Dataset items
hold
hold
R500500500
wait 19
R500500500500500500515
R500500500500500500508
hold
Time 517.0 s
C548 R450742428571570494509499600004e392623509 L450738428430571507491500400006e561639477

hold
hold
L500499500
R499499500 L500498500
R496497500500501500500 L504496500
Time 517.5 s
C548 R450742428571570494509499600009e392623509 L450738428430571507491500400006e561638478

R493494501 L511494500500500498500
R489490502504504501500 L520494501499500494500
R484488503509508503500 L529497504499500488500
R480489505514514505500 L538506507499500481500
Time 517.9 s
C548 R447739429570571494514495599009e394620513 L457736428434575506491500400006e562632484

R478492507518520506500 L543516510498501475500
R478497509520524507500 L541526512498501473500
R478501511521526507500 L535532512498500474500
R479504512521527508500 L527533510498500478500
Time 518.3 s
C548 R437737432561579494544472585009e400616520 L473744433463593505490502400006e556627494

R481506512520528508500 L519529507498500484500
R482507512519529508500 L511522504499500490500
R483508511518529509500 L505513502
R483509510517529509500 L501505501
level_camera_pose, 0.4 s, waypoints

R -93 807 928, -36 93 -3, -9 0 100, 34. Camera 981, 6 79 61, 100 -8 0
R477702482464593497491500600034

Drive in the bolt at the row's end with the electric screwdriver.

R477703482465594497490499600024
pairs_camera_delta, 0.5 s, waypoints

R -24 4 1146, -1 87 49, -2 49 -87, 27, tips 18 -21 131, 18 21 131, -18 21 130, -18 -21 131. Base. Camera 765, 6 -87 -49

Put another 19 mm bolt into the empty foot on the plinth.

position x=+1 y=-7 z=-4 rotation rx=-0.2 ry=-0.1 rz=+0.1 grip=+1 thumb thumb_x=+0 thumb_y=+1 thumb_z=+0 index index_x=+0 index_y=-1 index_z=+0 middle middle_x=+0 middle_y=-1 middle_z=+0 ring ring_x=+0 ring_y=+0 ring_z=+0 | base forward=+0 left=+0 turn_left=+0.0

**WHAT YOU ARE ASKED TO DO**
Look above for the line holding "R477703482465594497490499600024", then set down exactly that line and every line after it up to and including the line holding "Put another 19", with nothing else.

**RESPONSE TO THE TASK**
R477703482465594497490499600024
pairs_camera_delta, 0.5 s, waypoints

R -24 4 1146, -1 87 49, -2 49 -87, 27, tips 18 -21 131, 18 21 131, -18 21 130, -18 -21 131. Base. Camera 765, 6 -87 -49

Put another 19 mm bolt into the empty foot on the plinth.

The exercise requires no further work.